Search code examples
sqlarraysgoogle-bigqueryaggregate-functionswindow-functions

How to get the most recent n records per group and aggregate them into an array


I know that this is a common problem, and I've seen here and here but neither of these solutions are working for me.

I have a table with fields session_time, user and email (these fields are just dummy placeholders, my real schema is different so please don't look too much into their names) supposing each user can have various emails related to it, I need to output, per row:

1 - a user

2 - an array consisting of every email related to the user

However, some users have WAY too many emails, so I need to limit them to the most recent entries, lets say 2 most recent per user.

WITH
  sample_data AS (
  SELECT
    '2023-06-12 10:00:00' AS session_time,
    '1' AS user,
    'example@example.com' AS email
  UNION ALL
  SELECT
    '2023-06-12 11:00:00' AS session_time,
    '2' AS user,
    'example@example.com' AS email
  UNION ALL
  SELECT
    '2023-06-12 12:00:00' AS session_time,
    '3' AS user,
        'example@example.com' AS email,
  UNION ALL
  SELECT
  '2023-06-12 13:00:00' AS session_time,
  '3' AS user,
  'example2@example.com' AS email
  UNION ALL
  SELECT
  '2023-06-12 14:00:00' AS session_time,
  '3' AS user,
  'example3@example.com' AS email
)

, filtered_user_email AS (
SELECT
  user,
  email,
  ROW_NUMBER() OVER(PARTITION BY user, email ORDER BY MAX(session_time) DESC) row_num
FROM
  sample_data
GROUP BY
  uuid,
  user
)

running SELECT user, array_agg(distinct email) as emails FROM filtered_user_email WHERE row_num <= 2 group by user outputs every row, because every row gets a row_num of 1, so for user 3, I get 3 entries instead of just the two most recent ones.

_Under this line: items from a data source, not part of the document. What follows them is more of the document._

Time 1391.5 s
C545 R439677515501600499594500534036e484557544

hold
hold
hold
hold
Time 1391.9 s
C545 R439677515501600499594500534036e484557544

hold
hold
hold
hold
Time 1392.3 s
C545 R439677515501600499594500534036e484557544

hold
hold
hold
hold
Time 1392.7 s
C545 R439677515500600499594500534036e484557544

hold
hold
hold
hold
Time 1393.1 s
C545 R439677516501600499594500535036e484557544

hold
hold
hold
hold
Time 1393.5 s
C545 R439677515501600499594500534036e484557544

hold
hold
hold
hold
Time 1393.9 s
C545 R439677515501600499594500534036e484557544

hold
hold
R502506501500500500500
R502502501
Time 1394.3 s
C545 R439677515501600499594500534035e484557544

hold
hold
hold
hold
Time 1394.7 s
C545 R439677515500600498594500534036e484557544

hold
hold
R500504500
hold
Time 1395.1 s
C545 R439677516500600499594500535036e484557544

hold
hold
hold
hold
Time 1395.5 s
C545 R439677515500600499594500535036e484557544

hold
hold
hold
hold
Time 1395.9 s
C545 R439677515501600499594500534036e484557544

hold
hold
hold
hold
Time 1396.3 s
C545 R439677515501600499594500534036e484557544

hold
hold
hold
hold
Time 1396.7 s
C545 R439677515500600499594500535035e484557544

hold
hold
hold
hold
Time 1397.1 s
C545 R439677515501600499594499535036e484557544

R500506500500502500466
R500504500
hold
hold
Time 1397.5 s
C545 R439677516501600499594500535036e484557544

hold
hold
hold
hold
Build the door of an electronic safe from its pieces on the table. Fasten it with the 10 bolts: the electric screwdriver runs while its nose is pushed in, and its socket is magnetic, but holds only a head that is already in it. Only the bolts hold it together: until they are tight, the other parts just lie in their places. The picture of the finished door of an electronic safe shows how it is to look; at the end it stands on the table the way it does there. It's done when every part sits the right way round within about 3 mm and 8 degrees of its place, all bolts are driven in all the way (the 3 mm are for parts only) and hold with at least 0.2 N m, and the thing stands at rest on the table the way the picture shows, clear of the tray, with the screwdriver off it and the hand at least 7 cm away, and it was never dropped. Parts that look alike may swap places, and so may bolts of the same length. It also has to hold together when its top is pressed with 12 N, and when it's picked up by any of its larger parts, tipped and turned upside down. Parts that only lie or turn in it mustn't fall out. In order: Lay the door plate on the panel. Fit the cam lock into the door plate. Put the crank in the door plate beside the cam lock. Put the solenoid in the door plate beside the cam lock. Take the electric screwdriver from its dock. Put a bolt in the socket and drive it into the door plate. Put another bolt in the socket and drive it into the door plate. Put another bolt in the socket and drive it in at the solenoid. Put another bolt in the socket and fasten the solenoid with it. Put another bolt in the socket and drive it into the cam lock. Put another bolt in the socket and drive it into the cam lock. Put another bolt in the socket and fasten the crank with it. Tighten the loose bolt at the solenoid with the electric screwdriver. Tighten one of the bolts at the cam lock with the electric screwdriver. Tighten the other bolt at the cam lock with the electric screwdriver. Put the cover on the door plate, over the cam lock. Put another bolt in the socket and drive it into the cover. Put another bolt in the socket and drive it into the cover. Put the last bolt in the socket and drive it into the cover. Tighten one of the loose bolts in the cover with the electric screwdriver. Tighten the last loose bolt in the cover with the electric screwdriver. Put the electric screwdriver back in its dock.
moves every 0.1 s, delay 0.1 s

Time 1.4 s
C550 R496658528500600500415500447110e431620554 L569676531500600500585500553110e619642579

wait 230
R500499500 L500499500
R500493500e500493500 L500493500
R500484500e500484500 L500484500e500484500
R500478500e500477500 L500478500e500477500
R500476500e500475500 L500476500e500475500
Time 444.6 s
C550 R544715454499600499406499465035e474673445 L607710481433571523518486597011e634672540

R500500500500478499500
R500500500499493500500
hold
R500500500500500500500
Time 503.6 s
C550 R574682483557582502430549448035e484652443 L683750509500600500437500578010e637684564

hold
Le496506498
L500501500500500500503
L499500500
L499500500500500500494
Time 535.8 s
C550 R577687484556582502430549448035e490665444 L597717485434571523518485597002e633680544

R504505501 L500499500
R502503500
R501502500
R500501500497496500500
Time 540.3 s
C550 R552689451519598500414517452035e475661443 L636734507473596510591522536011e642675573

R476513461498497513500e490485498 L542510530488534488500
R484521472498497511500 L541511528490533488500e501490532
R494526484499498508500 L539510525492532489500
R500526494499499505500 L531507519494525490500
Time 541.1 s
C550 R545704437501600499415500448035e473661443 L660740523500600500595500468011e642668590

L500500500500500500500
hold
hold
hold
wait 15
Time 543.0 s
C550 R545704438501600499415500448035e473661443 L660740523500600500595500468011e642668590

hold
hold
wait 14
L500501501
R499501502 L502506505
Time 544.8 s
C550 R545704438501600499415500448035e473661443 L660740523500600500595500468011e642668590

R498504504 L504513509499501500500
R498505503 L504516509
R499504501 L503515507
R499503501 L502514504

How can I then just select the 2 most recent emails per user?


Solution

  • Presumably, you just need to change the partition of your row_number:

    select usr, array_agg(email) emails
    from (
        select usr, email, 
            row_number() over(partition by usr order by max(session_time))rn
        from sample_data s
        group by usr, email
    ) t
    where rn <= 2
    group by usr